Eizellen hassen Nachtarbeit

Eizellen hassen Nachtarbeit
Eine neue Studie zeigt einen Zusammenhang zwischen Arbeitszeiten und Fruchtbarkeit.

Wenn es mit dem Babywunsch nicht klappt, könnten auch die Arbeitsbedingungen eine Ursache sein. Eine Studie der Harvard T. H. Chan School of Public Health kam zu dem Schluss, dass sich Schichtarbeit und schwere körperliche Tätigkeiten negativ auf die Fruchtbarkeit von Frauen auswirken und die Produktion und Qualität von Eizellen beeinträchtigen können.

Es sei die erste Studie, für die Biomarker und Konzentrationen von Hormonen ebenso gemessen wurden wie die Funktion der Eierstöcke, so die Autoren im Fachmagazin Occupational and Environmental Medicine. Das Team untersuchte die Daten von 473 Frauen, die zwischen 2004 und 2015 das Massachusetts General Hospital in Boston, USA, mit Kinderwunsch aufgesucht hatten.

Jene Frauen, die nachts oder in Wechselschichten arbeiteten, verfügten generell über weniger gereifte Eizellen. Ebenso war es bei Frauen, die während ihrer Arbeit schwere Objekte heben mussten. Besonders stark war der Effekt bei übergewichtigen Frauen, deren Alter über 37 Jahren lag. Der Mechanismus hinter der Eizellenreduktion ist unbekannt. In weiteren Studien soll geklärt werden, ob ein Wechsel der Arbeitspläne die Fruchtbarkeit wieder verbessere.

Nicht verwunderlich

"Es wäre nicht verwunderlich, dass die Arbeitsumstände Auswirkungen auf so sensible Bereiche wie Hormone und Fruchtbarkeit haben. Auch wenn die Studienteilnehmerinnen schon eine Auswahl mit bestehendem Kinderwunsch darstellen", sagt Christine Klien, Vize-Präsidentin der Österreichischen Gesellschaft für Arbeitsmedizin (Bild unten).
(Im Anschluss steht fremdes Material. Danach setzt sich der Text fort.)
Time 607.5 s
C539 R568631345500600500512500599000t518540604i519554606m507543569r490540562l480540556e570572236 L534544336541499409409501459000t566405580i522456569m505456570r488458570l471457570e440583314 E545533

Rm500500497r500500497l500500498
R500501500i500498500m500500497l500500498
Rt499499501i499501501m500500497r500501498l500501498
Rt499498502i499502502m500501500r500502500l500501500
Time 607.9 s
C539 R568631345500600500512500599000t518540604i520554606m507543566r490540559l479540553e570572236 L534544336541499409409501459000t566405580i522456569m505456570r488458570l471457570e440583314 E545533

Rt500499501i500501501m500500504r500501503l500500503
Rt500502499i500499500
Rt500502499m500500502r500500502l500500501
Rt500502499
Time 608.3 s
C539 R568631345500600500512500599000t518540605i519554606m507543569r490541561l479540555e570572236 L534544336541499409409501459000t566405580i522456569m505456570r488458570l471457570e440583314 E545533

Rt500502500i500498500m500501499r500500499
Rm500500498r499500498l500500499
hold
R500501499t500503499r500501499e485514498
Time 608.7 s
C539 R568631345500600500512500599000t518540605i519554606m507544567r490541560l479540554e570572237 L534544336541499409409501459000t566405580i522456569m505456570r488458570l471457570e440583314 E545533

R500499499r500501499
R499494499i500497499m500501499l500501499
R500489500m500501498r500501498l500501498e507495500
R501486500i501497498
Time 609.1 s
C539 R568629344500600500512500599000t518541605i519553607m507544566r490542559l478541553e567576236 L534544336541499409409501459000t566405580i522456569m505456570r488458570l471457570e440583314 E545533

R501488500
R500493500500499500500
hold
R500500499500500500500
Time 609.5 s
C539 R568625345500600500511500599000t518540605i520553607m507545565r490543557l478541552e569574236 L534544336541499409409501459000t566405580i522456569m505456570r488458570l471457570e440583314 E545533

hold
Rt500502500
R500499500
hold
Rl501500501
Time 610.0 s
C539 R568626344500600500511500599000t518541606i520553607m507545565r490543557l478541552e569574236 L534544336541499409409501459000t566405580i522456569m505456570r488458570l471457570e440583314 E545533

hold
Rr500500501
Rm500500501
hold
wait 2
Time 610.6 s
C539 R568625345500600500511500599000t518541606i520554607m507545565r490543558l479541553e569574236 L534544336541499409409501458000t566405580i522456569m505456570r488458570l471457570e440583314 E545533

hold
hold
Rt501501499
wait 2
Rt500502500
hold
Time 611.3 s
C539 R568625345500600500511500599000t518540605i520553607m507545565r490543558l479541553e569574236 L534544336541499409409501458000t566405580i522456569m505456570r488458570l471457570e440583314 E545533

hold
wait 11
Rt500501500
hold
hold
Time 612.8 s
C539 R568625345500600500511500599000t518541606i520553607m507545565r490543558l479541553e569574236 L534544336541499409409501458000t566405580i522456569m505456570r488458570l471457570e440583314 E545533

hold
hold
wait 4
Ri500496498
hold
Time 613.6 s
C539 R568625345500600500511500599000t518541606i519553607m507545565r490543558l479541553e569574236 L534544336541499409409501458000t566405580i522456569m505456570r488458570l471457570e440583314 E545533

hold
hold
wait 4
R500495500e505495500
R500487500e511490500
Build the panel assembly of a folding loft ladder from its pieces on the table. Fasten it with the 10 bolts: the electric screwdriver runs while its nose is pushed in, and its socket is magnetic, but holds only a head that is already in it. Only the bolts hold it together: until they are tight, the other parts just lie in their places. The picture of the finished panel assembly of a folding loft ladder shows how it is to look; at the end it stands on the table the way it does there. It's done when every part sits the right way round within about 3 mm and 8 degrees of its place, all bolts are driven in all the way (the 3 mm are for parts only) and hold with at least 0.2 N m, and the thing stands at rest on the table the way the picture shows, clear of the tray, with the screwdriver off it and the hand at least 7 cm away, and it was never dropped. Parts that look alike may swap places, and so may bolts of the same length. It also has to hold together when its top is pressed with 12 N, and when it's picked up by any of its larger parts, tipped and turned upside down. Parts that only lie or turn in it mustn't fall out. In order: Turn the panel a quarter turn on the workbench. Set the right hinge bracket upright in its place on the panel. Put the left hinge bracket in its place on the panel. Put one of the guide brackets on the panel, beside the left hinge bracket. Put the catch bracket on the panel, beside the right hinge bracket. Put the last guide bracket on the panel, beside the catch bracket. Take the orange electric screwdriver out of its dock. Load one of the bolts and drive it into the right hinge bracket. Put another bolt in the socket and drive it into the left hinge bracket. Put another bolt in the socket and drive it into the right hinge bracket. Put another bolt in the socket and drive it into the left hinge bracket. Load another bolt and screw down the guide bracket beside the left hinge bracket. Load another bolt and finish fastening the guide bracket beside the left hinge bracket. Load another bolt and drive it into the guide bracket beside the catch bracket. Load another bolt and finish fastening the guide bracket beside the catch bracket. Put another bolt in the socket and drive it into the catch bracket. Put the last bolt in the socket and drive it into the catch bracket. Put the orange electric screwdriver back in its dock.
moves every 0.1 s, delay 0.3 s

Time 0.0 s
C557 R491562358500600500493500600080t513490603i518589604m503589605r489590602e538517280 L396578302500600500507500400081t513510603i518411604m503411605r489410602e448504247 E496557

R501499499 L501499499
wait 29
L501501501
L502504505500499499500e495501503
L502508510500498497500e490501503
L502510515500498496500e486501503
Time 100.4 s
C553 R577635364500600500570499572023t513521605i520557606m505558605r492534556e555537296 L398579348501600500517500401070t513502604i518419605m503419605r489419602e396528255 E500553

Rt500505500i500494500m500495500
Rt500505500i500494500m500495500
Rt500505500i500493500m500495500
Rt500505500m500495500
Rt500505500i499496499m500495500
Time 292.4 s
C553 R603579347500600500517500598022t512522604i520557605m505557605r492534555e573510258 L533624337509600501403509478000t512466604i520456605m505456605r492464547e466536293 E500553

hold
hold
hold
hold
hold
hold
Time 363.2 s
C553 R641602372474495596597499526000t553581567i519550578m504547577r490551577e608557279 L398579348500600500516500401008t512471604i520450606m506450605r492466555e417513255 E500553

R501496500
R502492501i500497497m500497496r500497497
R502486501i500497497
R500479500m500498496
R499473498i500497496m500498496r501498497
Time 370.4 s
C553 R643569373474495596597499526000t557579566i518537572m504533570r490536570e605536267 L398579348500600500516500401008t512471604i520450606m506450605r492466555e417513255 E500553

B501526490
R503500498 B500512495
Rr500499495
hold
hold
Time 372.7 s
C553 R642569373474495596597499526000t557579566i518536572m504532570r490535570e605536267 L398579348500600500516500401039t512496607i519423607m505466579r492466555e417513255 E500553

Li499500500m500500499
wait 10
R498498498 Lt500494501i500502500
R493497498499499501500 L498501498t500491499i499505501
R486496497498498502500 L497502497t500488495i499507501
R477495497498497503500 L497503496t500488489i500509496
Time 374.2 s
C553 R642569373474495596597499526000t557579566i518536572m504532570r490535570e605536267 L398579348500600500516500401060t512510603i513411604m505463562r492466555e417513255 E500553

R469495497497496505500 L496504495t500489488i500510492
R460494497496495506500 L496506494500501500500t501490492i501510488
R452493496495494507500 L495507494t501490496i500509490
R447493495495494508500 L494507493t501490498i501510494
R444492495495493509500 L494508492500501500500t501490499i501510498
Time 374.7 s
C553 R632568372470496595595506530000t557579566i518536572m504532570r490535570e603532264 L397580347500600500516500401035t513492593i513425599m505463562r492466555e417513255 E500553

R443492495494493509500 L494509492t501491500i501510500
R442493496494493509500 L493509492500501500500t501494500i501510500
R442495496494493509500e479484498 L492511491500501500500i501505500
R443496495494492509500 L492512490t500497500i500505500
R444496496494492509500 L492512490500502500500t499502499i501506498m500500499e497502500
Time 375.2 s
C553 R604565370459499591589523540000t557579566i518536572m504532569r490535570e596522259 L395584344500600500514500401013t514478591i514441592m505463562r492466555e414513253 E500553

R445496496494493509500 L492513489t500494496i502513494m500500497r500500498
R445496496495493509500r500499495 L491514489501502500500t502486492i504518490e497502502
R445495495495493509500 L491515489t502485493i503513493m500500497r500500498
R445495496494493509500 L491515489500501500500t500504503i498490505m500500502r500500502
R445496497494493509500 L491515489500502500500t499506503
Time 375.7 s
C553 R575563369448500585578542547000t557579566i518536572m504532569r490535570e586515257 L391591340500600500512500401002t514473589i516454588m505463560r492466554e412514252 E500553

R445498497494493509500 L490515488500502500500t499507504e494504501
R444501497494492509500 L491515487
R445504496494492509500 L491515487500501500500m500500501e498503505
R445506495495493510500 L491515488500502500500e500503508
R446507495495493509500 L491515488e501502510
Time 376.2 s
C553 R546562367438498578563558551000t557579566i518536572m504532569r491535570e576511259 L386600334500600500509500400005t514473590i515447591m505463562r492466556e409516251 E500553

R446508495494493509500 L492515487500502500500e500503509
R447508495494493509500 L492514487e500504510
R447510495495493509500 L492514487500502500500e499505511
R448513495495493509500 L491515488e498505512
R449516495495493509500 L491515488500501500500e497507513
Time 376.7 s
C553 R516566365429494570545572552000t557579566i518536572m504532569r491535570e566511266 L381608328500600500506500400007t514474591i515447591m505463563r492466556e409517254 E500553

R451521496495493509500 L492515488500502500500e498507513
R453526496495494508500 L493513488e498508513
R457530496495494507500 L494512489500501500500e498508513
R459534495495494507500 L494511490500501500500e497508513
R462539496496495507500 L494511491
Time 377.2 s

Eizellen hassen Nachtarbeit
"Wir wissen aus anderen Studien, dass Nacht- und Schichtarbeit große Auswirkungen auf die biologischen Rhythmen hat."

Der Großteil der physiologischen Prozesse – allen voran der Schlaf-Wach-Rhythmus – ist an die sogenannte zirkadiane Uhr gekoppelt. Diese innere Uhr umfasst etwa 24 Stunden. Wird sie wie etwa bei unregelmäßigen Schlaf- und Wachzeiten oder eben Nachtarbeit gestört, gerät sie aus dem Gleichgewicht. Das kann unter anderem das Risiko für Herz-Kreislauferkrankungen ebenso erhöhen, wie die Insulinausschüttung durcheinanderbringen und Übergewicht fördern, sagt Klien.

Acht Stunden Nachtarbeit sind für den Organismus so belastend wie 12,4 Stunden Tagarbeit. In Österreich arbeiten rund 660.000 Menschen im Schicht-, Turnus- oder Wechseldienst. "Frauen sind eher im Wechseldienst, also in Früh- oder Spätschichten tätig, dafür arbeiten mehr Männer in Nachtschichten." Laut österreichischen Arbeitsgesundheitsmonitoring wirkt sich Nachtarbeit negativ auf die Psyche aus. Rund die Hälfte der Nachtarbeiter gab in einer Befragung an, schwer abschalten zu können und erschöpft sowie gereizt zu sein. Verallgemeinern dürfe man aber nicht, warnt Klien. "Manchen kommt dieser Rhythmus entgegen und sie fühlen sich wohl. Jüngere erholen sich generell schneller, der Regenerationsbedarf steigt meist mit dem Alter."

Den optimalen Schichtdienst gibt es ohnehin nicht. Man weiß allerdings aus Untersuchungen, dass Frühschichten so spät und Spätdienste so früh wie möglich beginnen sollten. Die Hintergründe hängen mit den Schlafrhythmen zusammen: "Je später ich morgens beginne, desto eher hat der Körper das Gefühl eines normalen Tagesrhythmus." Rotierende Schichtdienste sollten im Idealfall bereits nach drei Tagen wechseln. "Das kommt dem Biorhythmus am ehesten entgegen", betont Klien.